For Software 1.0 developers, the paper advises discarding the compulsion to write explicit logic for every detail and anticipating all exceptions. Instead, developers should embrace the existing principles of good design: layered architecture, SRP, abstraction, dependency management, interface design, testability, and debugging. These architectural concepts form the foundation for building effective agents.

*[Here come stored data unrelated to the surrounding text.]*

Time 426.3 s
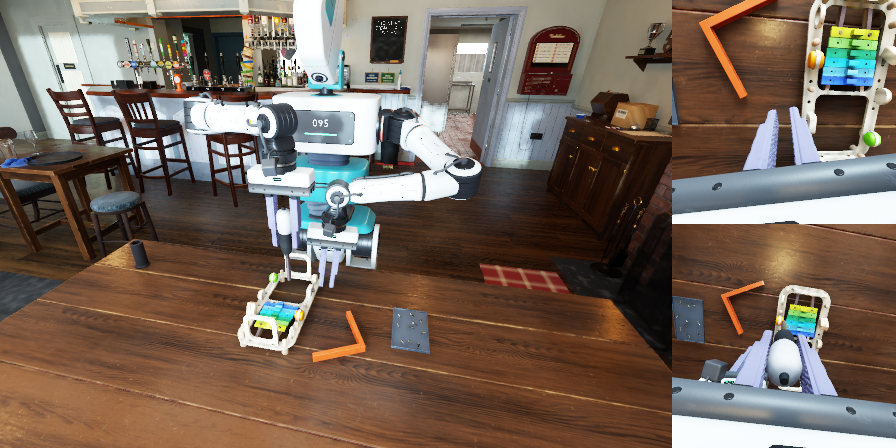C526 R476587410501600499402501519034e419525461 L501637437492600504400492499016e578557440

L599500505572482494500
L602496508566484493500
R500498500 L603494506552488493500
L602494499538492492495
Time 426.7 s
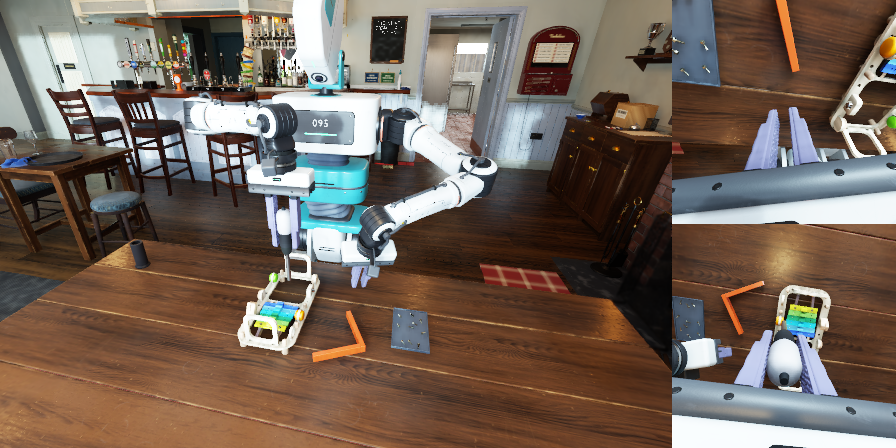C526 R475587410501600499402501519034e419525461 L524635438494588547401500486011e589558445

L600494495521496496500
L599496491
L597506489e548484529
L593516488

The paper also highlights limitations and nuances not fully captured by the Software 1.0 analogy:

  • Tokens are Memory: In agent-based systems, tokens, not RAM, are the primary memory concern. The Context Window is the working memory, and token usage reflects memory consumption. CLAUDE.md, Skills, conversation history, and MCP responses all consume tokens. Managing token usage is crucial to avoid "token explosion," akin to preventing Out-of-Memory (OOM) errors. Strategies include separating deterministic logic into external scripts to offload LLM processing and asking the LLM to predict token usage.
  • Skill Splitting Dilemma (Class Explosion and Law of Demeter): While SRP is important, blindly creating numerous small Skills can lead to "Skill Explosion." Claude loads metadata (name/description) of all Skills into the system prompt, consuming context tokens. Applying the Law of Demeter, a SKILL.md should act as a Facade, providing only the entry point, while detailed knowledge is delegated to references/ files (e.g., naming-rules.md), which are loaded into context only when specifically required by the LLM (progressive disclosure). This balances modularity with efficient token usage.

Finally, the paper offers practical advice, advocating for a "Setup & Config" pattern using Slash Commands to combine HITL and automation during initial setup. The agent can detect the environment, then ask for user input only on ambiguous points, minimizing manual configuration.

In conclusion, Software 3.0 shifts the development paradigm from writing code to assembling and instructing. While the tools change, fundamental engineering principles of good design (cohesion, coupling, abstraction) remain paramount. Understanding new LLM concepts through the lens of familiar architectural patterns is key to effectively building intelligent agents.